如何使用Python中的Amara库针对XSD架构验证xml文件？

Question

High bounty for the following Q:

Hello, Here is what I tried on Ubuntu 9.10 using Python 2.6, Amara2 (by the way, test.xsd was created using xml2xsd tool):

g@spot:~$ cat test.xml; echo =====o=====; cat test.xsd; echo ==== 
o=====; cat test.py; echo =====o=====; ./test.py; echo =====o===== 
<?xml version="1.0" encoding="utf-8"?>==; ./test.py` > 
test.txttest.xsd; echo === 
<test>abcde</test> 
=====o===== 
<?xml version="1.0" encoding="UTF-8"?> 
<xs:schema xmlns:xs="http://www.w3.org/2001/XMLSchema" 
elementFormDefault="qualified"> 
  <xs:element name="test" type="xs:NCName"/> 
</xs:schema> 
=====o===== 
#!/usr/bin/python2.6 
# I wish to validate an xml file against an external XSD schema. 
from amara import bindery, parse 
source = 'test.xml' 
schema = 'test.xsd' 
#help(bindery.parse) 
#doc = bindery.parse(source, uri=schema, validate=True) # These 2 seem 
to fail in the same way. 
doc = parse(source, uri=schema, validate=True) # So, what is the 
difference anyway? 
# 
=====o===== 
Traceback (most recent call last): 
  File "./test.py", line 14, in <module> 
    doc = parse(source, uri=schema, validate=True) 
  File "/usr/local/lib/python2.6/dist-packages/Amara-2.0a4-py2.6-linux- 
x86_64.egg/amara/tree.py", line 50, in parse 
    return _parse(inputsource(obj, uri), flags, 
entity_factory=entity_factory) 
amara.ReaderError: In file:///home/g/test.xml, line 2, column 0: 
Missing document type declaration 
g@spot:~$ 
=====o===== 

So, why am I seeing this error? Is this functionality not supported?
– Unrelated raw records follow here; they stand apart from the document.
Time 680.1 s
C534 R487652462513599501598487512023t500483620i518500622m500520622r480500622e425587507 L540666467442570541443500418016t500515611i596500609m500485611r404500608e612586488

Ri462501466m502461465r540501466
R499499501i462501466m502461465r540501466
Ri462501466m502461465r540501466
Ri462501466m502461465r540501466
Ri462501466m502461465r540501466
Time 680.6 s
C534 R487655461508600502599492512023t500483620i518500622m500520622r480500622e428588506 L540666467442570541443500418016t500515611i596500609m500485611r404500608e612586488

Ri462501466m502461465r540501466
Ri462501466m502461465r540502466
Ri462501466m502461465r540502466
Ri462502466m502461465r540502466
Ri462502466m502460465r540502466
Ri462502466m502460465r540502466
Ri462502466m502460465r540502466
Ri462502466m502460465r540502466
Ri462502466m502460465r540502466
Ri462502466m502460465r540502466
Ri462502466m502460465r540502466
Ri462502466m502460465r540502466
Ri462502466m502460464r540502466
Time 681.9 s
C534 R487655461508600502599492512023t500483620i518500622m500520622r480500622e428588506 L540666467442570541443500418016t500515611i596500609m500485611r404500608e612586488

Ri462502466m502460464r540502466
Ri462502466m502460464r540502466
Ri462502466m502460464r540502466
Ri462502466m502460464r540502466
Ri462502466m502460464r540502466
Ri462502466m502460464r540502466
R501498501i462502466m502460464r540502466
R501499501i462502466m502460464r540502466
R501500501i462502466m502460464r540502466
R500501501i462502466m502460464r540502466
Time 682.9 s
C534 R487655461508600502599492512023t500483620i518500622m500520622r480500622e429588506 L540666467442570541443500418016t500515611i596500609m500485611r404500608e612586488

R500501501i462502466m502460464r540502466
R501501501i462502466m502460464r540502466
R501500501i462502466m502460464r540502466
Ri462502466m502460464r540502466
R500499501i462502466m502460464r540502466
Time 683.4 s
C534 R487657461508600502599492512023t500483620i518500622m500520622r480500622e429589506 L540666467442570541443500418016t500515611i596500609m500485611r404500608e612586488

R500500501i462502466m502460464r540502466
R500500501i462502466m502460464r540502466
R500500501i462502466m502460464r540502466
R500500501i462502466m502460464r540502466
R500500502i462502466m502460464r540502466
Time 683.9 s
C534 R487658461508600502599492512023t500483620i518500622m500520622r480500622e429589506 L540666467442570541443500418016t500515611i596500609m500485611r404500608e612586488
How can I validate an XML file against an XSD while having the flexibility to point to any XSD file? Thanks, and let me know if you have questions.

Answer 1

If you're open to using another library besides amara, try lxml . It supports what you're trying to do pretty easily:

from lxml import etree

source_file = 'test.xml'
schema_file = 'test.xsd'

with open(schema_file) as f_schema:

    schema_doc = etree.parse(f_schema)
    schema = etree.XMLSchema(schema_doc)
    parser = etree.XMLParser(schema = schema)

    with open(source_file) as f_source:
        try:
            doc = etree.parse(f_source, parser)
        except etree.XMLSyntaxError as e:
            # this exception is thrown on schema validation error
            print e

Answer 2

I'll recommend you to use noNamespaceSchemaLocation attribute to bind the XML file to the XSD schema. Then your XML file test.xml will be

<?xml version="1.0" encoding="utf-8"?>
<test xmlns:xsi="http://www.w3.org/2001/XMLSchema-instance"
      xsi:noNamespaceSchemaLocation="test.xsd">abcde</test>

where the file test.xsd

<?xml version="1.0" encoding="utf-8"?>
<xs:schema xmlns:xs="http://www.w3.org/2001/XMLSchema"
           elementFormDefault="qualified">
    <xs:element name="test" type="xs:NCName"/>
</xs:schema>

should be placed in the same directory as the test.xsd. It is general technique to reference the XML schema from the XML file and it should work in Python.

The advantage is that you don't need to know the schema file for every XML file . It will be automatically found during parsing ( etree.parse ) of the XML file.